Lovell's (1996) concern about equating accountability with audit is left unresolved since the direct question was not posed, but respondents reported that audits are or should be conducted and there is an acceptance of the veracity of performance information. While accountability may not be equated with audit there is a general acceptance of performance measurement as an integral part of an accountability system. However, the problematic nature of accountability for performance is reinforced if it is seen to be reduced to the provision of performance information.

Given the importance of accountability for performance the issues of information asymmetry and the integrity of the information are relevant. Patton 1992) has already expressed concern about the integrity of performance information. Glynn and Murphy (1996) have argued that the measurement of output is problematic. The respondents reported that the principal agent relationship could distort accountability that the power of stakeholders could affect the degree of accountability and the management had a significant influence over the measurement of performance.

CONCLUSION:

The new public management has broadened the concept of accountability to include accountability of performance and the emphasis that has been laid on performance is recognized by the managers and councillors in the local government of Sharjah. The issues raised in the literature are reflected in the data. The results show that the accountability for performance is considered to be vital in the local government and mangers and councillors are both responsible for it.

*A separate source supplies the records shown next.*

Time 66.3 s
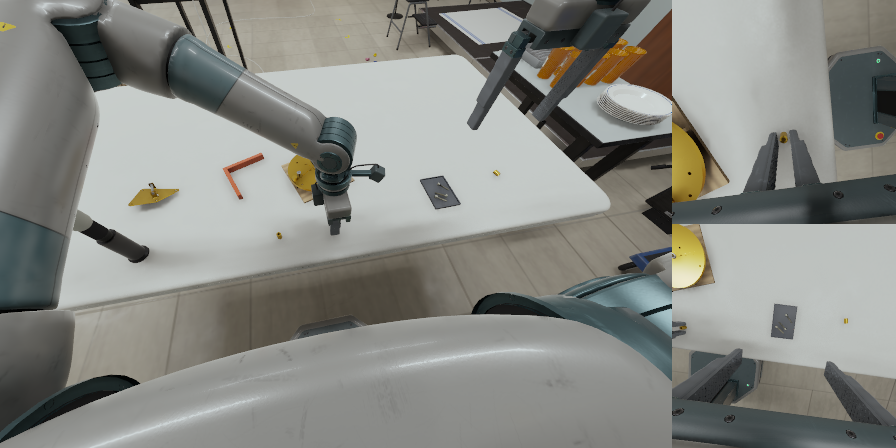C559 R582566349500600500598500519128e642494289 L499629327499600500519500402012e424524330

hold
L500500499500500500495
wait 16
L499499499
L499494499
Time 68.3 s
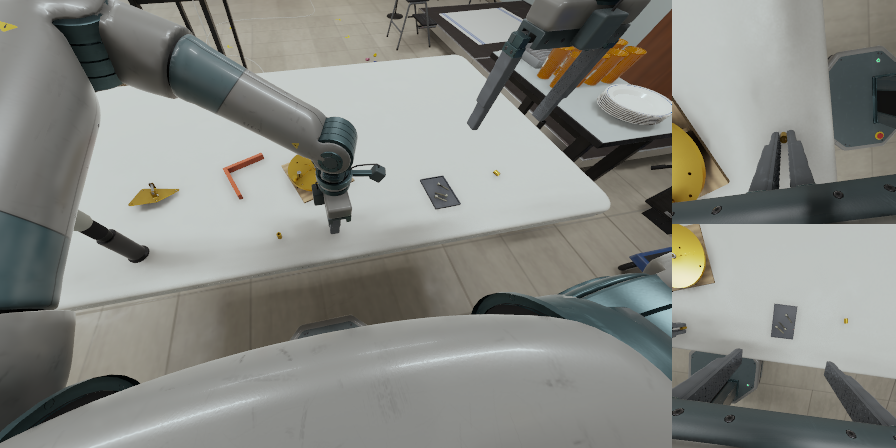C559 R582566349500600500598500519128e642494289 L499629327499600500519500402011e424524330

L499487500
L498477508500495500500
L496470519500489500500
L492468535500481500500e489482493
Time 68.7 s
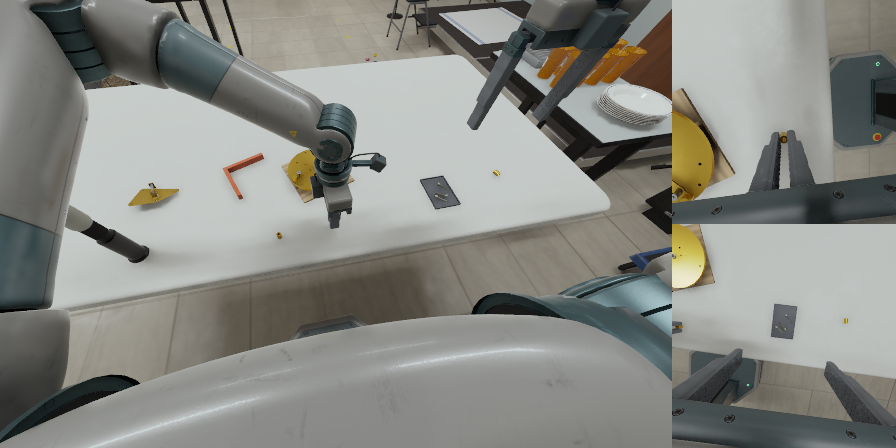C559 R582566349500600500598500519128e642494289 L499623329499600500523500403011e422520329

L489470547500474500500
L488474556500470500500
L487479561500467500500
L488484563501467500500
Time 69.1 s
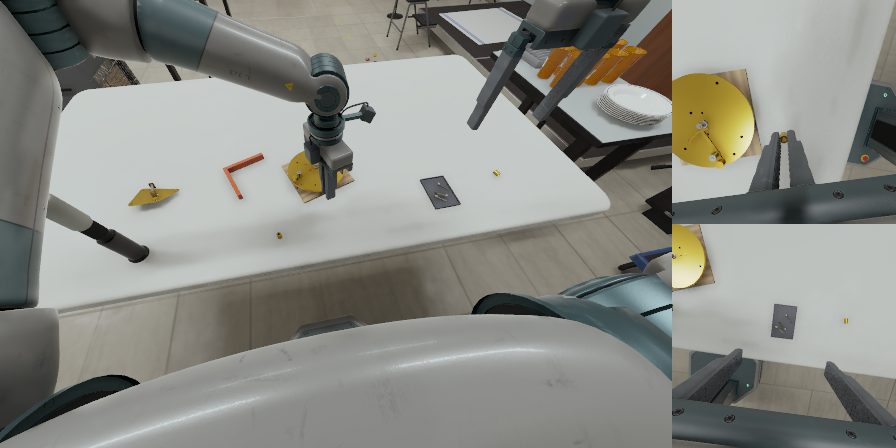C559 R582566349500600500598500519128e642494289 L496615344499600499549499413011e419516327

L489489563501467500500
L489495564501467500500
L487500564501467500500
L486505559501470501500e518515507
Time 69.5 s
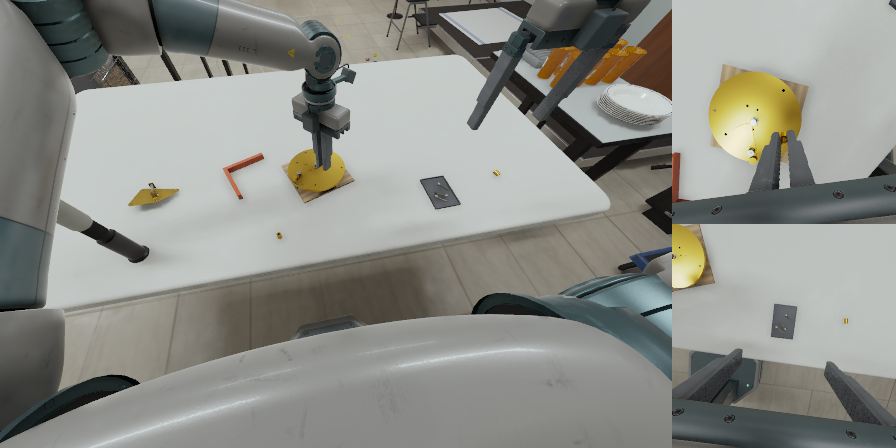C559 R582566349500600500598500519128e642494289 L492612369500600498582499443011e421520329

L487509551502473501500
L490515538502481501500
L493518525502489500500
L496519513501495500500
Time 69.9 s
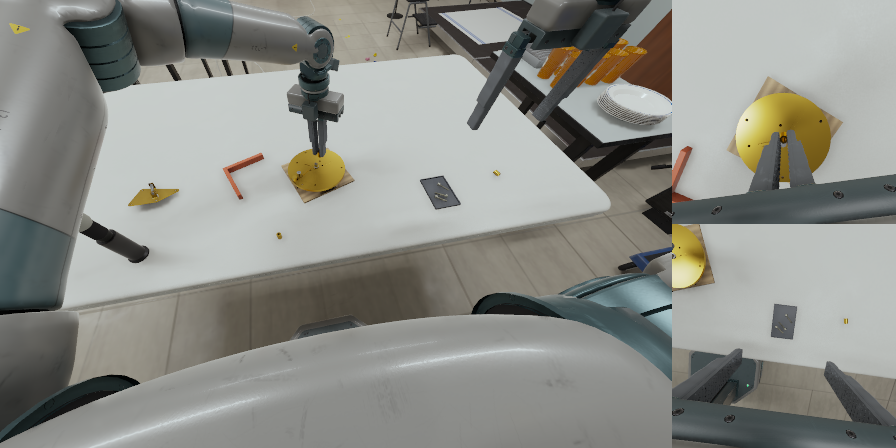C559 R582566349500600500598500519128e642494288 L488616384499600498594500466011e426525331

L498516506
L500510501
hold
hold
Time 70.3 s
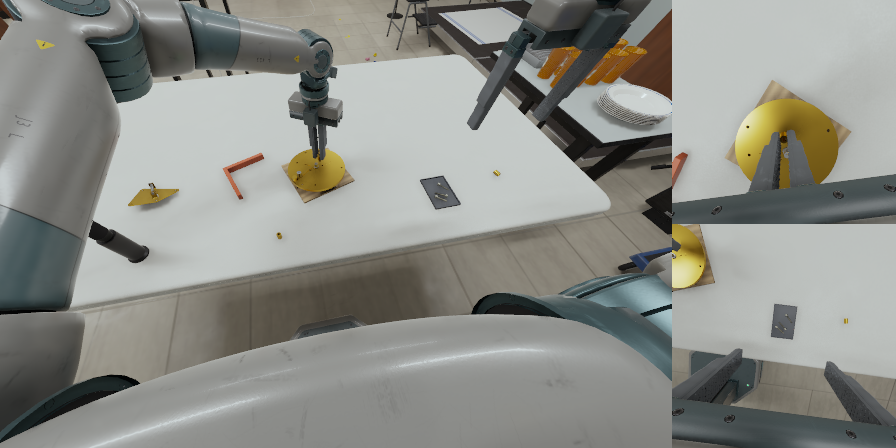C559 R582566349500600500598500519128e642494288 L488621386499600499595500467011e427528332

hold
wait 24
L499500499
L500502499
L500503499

However, the underlying problems related to information asymmetry and accountability relationships, subject to power, have an impact on the operation of accountability. Therefore, maintaining accountability requires measures that reduce asymmetry, clarify accountability relationships and counter balance the influence of power. Such measures might include a greater emphasis on communal accountability based on participative decision-making, greater use of qualitative performance. Finally, the findings presented in Kloot (2001) point to the lack of performance targets in the local government of Sharjah corporate plans which makes the determination of performance improvement problematic. The development of performance targets, accepted by all stakeholders, would lead to the enhancement of accountability performance.